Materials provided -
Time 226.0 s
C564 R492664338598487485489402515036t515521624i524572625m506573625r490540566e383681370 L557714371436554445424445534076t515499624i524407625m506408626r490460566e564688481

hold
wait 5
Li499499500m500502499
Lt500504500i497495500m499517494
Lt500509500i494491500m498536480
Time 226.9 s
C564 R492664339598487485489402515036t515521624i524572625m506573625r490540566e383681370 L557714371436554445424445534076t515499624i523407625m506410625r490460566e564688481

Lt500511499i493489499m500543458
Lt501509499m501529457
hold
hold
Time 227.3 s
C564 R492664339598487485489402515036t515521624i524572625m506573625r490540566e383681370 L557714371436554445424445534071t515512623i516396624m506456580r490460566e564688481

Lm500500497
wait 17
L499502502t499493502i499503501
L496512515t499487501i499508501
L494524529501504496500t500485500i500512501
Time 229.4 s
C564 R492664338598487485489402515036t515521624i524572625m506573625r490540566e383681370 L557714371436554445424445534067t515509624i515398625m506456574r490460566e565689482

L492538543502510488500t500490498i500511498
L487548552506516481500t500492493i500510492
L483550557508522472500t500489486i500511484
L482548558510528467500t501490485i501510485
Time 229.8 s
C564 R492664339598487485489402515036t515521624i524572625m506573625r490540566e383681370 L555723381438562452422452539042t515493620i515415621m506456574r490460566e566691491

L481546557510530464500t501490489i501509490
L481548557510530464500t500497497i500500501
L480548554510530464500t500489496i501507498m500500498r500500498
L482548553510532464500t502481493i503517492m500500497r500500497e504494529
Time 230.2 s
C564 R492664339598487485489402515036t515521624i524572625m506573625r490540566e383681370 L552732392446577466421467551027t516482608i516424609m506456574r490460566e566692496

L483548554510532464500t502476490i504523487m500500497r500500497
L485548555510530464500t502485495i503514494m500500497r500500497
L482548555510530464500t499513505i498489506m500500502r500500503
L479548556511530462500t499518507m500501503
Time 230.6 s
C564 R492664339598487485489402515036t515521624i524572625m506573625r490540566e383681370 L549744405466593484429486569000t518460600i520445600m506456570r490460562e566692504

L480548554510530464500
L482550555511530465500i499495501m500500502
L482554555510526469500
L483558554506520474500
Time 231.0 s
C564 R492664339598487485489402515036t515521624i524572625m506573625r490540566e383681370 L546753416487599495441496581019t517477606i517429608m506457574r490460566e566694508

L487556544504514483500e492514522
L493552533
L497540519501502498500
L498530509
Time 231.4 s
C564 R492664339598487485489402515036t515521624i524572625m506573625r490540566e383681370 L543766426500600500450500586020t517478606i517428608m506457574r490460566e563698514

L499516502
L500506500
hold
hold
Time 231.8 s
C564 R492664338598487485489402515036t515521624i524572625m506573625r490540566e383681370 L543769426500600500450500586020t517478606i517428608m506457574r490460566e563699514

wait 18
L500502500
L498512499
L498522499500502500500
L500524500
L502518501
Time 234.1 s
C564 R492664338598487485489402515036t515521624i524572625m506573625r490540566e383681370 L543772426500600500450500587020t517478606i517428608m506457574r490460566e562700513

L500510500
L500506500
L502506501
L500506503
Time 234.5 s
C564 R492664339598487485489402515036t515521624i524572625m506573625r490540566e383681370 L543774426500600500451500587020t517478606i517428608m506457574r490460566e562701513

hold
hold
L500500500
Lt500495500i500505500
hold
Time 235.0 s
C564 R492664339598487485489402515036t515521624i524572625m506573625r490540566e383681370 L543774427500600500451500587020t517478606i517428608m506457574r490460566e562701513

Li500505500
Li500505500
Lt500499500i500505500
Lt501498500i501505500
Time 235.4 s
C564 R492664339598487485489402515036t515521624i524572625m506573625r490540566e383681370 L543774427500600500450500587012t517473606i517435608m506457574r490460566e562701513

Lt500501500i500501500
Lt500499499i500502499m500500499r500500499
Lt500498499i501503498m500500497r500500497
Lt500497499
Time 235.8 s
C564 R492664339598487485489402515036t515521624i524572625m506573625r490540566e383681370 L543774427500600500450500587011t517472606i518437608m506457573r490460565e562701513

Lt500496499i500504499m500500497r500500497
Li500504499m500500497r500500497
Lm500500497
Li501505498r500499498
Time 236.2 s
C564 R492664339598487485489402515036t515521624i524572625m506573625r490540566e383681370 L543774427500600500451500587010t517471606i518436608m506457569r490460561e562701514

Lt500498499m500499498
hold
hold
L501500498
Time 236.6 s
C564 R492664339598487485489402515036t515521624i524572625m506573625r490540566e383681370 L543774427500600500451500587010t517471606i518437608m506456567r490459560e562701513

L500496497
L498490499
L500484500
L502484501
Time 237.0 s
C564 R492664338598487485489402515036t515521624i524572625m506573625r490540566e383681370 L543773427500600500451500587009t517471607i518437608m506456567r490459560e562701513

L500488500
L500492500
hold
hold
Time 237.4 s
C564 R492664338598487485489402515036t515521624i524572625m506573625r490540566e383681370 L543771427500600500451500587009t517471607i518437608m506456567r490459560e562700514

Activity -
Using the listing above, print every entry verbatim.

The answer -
Time 226.0 s
C564 R492664338598487485489402515036t515521624i524572625m506573625r490540566e383681370 L557714371436554445424445534076t515499624i524407625m506408626r490460566e564688481

hold
wait 5
Li499499500m500502499
Lt500504500i497495500m499517494
Lt500509500i494491500m498536480
Time 226.9 s
C564 R492664339598487485489402515036t515521624i524572625m506573625r490540566e383681370 L557714371436554445424445534076t515499624i523407625m506410625r490460566e564688481

Lt500511499i493489499m500543458
Lt501509499m501529457
hold
hold
Time 227.3 s
C564 R492664339598487485489402515036t515521624i524572625m506573625r490540566e383681370 L557714371436554445424445534071t515512623i516396624m506456580r490460566e564688481

Lm500500497
wait 17
L499502502t499493502i499503501
L496512515t499487501i499508501
L494524529501504496500t500485500i500512501
Time 229.4 s
C564 R492664338598487485489402515036t515521624i524572625m506573625r490540566e383681370 L557714371436554445424445534067t515509624i515398625m506456574r490460566e565689482

L492538543502510488500t500490498i500511498
L487548552506516481500t500492493i500510492
L483550557508522472500t500489486i500511484
L482548558510528467500t501490485i501510485
Time 229.8 s
C564 R492664339598487485489402515036t515521624i524572625m506573625r490540566e383681370 L555723381438562452422452539042t515493620i515415621m506456574r490460566e566691491

L481546557510530464500t501490489i501509490
L481548557510530464500t500497497i500500501
L480548554510530464500t500489496i501507498m500500498r500500498
L482548553510532464500t502481493i503517492m500500497r500500497e504494529
Time 230.2 s
C564 R492664339598487485489402515036t515521624i524572625m506573625r490540566e383681370 L552732392446577466421467551027t516482608i516424609m506456574r490460566e566692496

L483548554510532464500t502476490i504523487m500500497r500500497
L485548555510530464500t502485495i503514494m500500497r500500497
L482548555510530464500t499513505i498489506m500500502r500500503
L479548556511530462500t499518507m500501503
Time 230.6 s
C564 R492664339598487485489402515036t515521624i524572625m506573625r490540566e383681370 L549744405466593484429486569000t518460600i520445600m506456570r490460562e566692504

L480548554510530464500
L482550555511530465500i499495501m500500502
L482554555510526469500
L483558554506520474500
Time 231.0 s
C564 R492664339598487485489402515036t515521624i524572625m506573625r490540566e383681370 L546753416487599495441496581019t517477606i517429608m506457574r490460566e566694508

L487556544504514483500e492514522
L493552533
L497540519501502498500
L498530509
Time 231.4 s
C564 R492664339598487485489402515036t515521624i524572625m506573625r490540566e383681370 L543766426500600500450500586020t517478606i517428608m506457574r490460566e563698514

L499516502
L500506500
hold
hold
Time 231.8 s
C564 R492664338598487485489402515036t515521624i524572625m506573625r490540566e383681370 L543769426500600500450500586020t517478606i517428608m506457574r490460566e563699514

wait 18
L500502500
L498512499
L498522499500502500500
L500524500
L502518501
Time 234.1 s
C564 R492664338598487485489402515036t515521624i524572625m506573625r490540566e383681370 L543772426500600500450500587020t517478606i517428608m506457574r490460566e562700513

L500510500
L500506500
L502506501
L500506503
Time 234.5 s
C564 R492664339598487485489402515036t515521624i524572625m506573625r490540566e383681370 L543774426500600500451500587020t517478606i517428608m506457574r490460566e562701513

hold
hold
L500500500
Lt500495500i500505500
hold
Time 235.0 s
C564 R492664339598487485489402515036t515521624i524572625m506573625r490540566e383681370 L543774427500600500451500587020t517478606i517428608m506457574r490460566e562701513

Li500505500
Li500505500
Lt500499500i500505500
Lt501498500i501505500
Time 235.4 s
C564 R492664339598487485489402515036t515521624i524572625m506573625r490540566e383681370 L543774427500600500450500587012t517473606i517435608m506457574r490460566e562701513

Lt500501500i500501500
Lt500499499i500502499m500500499r500500499
Lt500498499i501503498m500500497r500500497
Lt500497499
Time 235.8 s
C564 R492664339598487485489402515036t515521624i524572625m506573625r490540566e383681370 L543774427500600500450500587011t517472606i518437608m506457573r490460565e562701513

Lt500496499i500504499m500500497r500500497
Li500504499m500500497r500500497
Lm500500497
Li501505498r500499498
Time 236.2 s
C564 R492664339598487485489402515036t515521624i524572625m506573625r490540566e383681370 L543774427500600500451500587010t517471606i518436608m506457569r490460561e562701514

Lt500498499m500499498
hold
hold
L501500498
Time 236.6 s
C564 R492664339598487485489402515036t515521624i524572625m506573625r490540566e383681370 L543774427500600500451500587010t517471606i518437608m506456567r490459560e562701513

L500496497
L498490499
L500484500
L502484501
Time 237.0 s
C564 R492664338598487485489402515036t515521624i524572625m506573625r490540566e383681370 L543773427500600500451500587009t517471607i518437608m506456567r490459560e562701513

L500488500
L500492500
hold
hold
Time 237.4 s
C564 R492664338598487485489402515036t515521624i524572625m506573625r490540566e383681370 L543771427500600500451500587009t517471607i518437608m506456567r490459560e562700514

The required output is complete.